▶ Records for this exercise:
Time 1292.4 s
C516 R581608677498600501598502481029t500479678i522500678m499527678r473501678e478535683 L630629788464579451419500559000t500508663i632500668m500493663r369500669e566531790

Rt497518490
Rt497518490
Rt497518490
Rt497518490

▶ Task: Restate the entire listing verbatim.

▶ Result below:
Time 1292.4 s
C516 R581608677498600501598502481029t500479678i522500678m499527678r473501678e478535683 L630629788464579451419500559000t500508663i632500668m500493663r369500669e566531790

Rt497518490
Rt497518490
Rt497518490
Rt497518490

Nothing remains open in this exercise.